Sorafenib is the first-line treatment for advanced-stage hepatocellular carcinoma (HCC). Several studies have shown that the up-regulation of β-catenin plays a role in sorafenib resistance in HCC; however, the mechanism associated with this phenomenon remains elusive.

Our study proves that Nek2 induces HCC sorafenib resistance via β-catenin and suggests a novel therapeutic strategy to improve the anti-tumor effects of sorafenib in HCC.

Western blotting, flow cytometry, and an evaluation of IC50 values were used to confirm the role of β-catenin in HCC sorafenib resistance. Immunoprecipitation and western blotting were then performed to identify regulatory interactions between β-catenin and Nek2. Further, western blotting, flow cytometry, and an in vivo xenograft model were used to evaluate the function of Nek2 in HCC sorafenib resistance, whereas rescue experiments were performed to confirm that Nek2 induces sorafenib resistance via β-catenin. Finally, western blotting and immunohistochemistry were used to evaluate the expression level of Nek2 in paired HCC and non-tumor tissues.

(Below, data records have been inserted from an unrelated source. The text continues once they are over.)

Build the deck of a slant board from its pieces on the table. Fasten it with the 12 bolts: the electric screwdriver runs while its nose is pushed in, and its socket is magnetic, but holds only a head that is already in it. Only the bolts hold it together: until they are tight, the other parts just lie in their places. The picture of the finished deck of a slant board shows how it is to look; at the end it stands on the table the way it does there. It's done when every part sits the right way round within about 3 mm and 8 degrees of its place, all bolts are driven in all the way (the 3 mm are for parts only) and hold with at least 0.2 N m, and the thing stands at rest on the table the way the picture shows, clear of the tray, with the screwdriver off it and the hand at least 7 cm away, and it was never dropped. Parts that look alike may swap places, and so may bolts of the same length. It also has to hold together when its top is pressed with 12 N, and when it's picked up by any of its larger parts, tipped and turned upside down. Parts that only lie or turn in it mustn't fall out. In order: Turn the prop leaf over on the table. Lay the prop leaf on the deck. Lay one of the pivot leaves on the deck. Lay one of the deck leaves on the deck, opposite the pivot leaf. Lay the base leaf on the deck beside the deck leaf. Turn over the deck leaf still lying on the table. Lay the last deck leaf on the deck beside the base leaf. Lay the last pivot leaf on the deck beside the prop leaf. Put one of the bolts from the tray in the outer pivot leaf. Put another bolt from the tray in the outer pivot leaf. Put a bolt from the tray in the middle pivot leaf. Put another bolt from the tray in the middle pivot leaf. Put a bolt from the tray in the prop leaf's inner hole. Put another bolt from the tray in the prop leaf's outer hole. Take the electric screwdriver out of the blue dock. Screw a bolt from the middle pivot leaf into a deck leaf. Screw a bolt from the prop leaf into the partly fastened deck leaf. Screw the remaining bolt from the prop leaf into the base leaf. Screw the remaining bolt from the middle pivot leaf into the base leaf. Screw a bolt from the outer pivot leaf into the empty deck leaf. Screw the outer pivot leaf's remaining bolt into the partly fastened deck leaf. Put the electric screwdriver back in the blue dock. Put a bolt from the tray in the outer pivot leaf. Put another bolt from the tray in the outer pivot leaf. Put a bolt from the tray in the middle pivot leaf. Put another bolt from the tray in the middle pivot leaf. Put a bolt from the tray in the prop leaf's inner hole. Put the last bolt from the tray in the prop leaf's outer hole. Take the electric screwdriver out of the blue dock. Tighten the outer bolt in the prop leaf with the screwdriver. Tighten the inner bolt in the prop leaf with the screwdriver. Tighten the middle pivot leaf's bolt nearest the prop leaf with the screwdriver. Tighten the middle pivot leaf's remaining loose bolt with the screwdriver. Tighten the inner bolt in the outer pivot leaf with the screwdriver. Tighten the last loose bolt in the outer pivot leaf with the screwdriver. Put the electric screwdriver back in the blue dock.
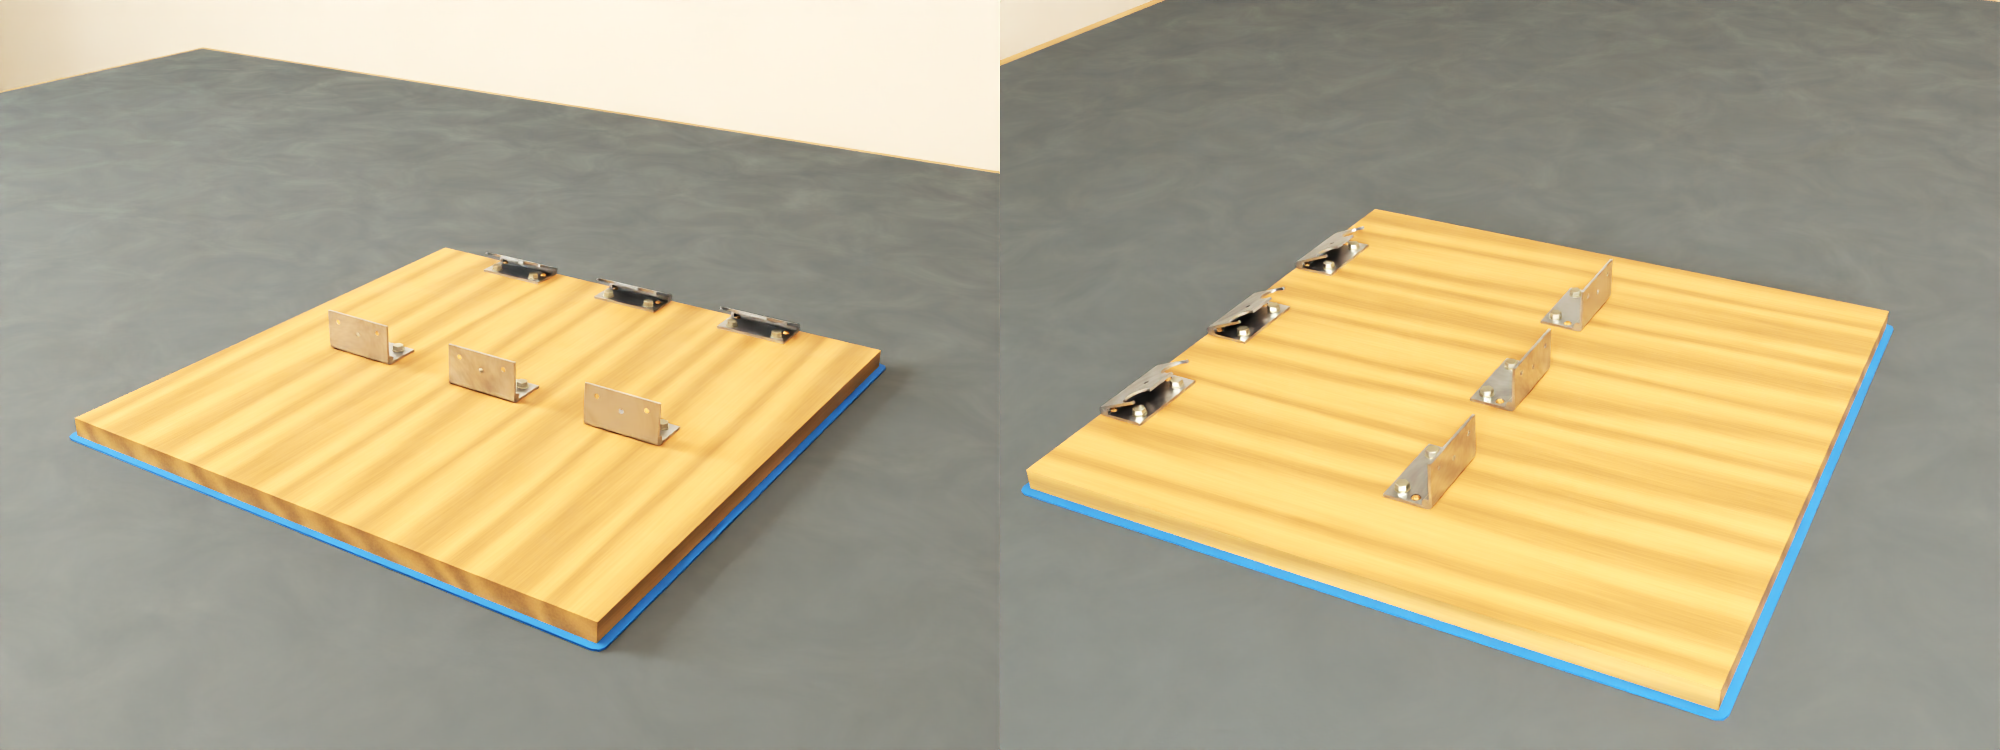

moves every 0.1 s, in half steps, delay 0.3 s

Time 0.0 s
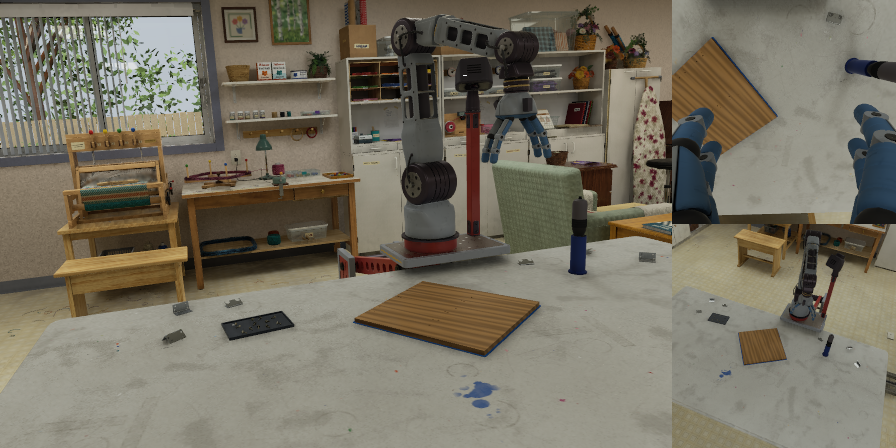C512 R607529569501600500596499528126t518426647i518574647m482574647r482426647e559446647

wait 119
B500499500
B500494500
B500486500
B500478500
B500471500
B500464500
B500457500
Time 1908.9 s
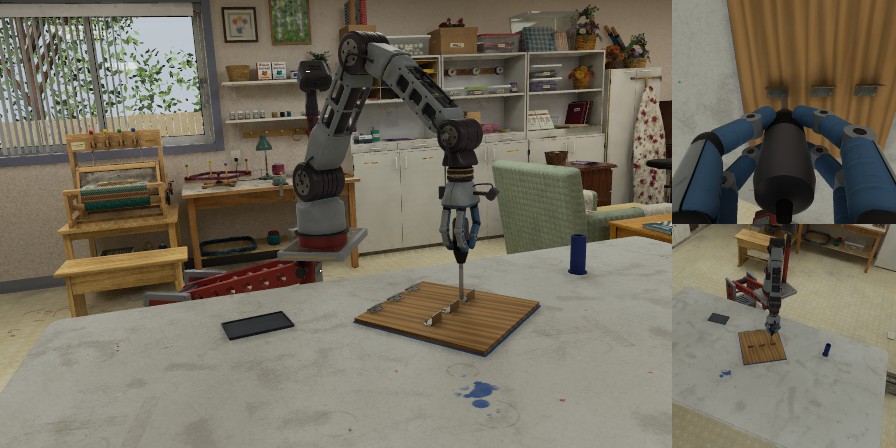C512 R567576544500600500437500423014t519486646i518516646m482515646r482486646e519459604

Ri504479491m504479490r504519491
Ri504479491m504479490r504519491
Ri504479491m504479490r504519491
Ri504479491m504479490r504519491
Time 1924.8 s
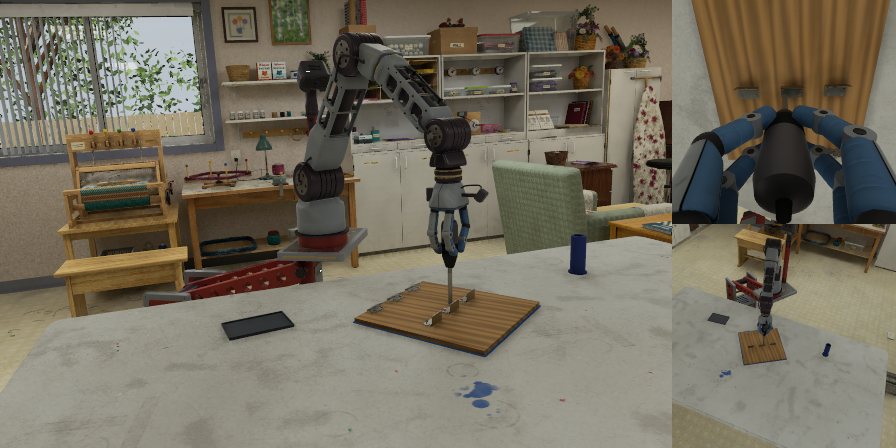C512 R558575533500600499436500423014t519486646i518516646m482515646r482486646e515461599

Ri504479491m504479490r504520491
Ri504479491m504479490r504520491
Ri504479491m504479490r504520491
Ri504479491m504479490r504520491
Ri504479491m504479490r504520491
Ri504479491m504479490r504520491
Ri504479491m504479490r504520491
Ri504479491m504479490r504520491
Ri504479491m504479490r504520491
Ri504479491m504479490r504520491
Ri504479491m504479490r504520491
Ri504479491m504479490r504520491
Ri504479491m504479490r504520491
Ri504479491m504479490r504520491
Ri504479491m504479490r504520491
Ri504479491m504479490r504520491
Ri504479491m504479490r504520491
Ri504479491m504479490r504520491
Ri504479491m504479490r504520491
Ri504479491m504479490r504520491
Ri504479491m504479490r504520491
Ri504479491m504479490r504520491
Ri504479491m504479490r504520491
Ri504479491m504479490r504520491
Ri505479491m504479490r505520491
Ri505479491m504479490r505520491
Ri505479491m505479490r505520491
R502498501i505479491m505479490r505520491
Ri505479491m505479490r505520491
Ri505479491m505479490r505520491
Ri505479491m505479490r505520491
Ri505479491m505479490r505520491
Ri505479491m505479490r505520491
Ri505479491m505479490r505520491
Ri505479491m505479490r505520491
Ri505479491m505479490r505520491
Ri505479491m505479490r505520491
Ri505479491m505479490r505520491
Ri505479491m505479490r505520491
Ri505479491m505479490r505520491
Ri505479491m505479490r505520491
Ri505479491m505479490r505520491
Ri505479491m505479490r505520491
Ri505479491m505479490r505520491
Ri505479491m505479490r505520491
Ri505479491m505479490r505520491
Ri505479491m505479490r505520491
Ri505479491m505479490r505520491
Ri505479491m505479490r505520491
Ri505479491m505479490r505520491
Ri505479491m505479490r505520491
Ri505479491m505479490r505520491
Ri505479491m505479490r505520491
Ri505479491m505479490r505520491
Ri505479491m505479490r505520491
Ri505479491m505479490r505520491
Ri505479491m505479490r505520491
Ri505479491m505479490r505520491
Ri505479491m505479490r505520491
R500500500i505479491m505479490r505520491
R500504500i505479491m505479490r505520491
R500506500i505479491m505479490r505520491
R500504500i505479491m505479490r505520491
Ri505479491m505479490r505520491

We showed that β-catenin could suppress sorafenib-induced apoptosis and cell growth inhibition in HCC cell lines. By screening β-catenin-interacting proteins, we found that Nek2 could bind β-catenin in sorafenib-treated HCC cell lines. Our results also showed that Nek2 stabilizes β-catenin and promotes its translocation to the nucleus, consequently activating the transcription of downstream target genes. We further confirmed that Nek2 could induce sorafenib resistance in HCC cell lines, and that β-catenin was the key element involved in this process. Further, a xenograft tumor model showed that Nek2 knockdown could improve the anti-tumor effect of sorafenib, whereas an analysis of tumor proteins showed that Nek2 regulates β-catenin protein levels and its nuclear translocation in vivo. In addition, Nek2 was found to be up-regulated in HCC tissue, and especially in advanced-stage disease. Conclusions: Our study proves that Nek2 induces HCC sorafenib resistance via β-catenin and suggests a novel therapeutic strategy to improve the anti-tumor effects of sorafenib in HCC.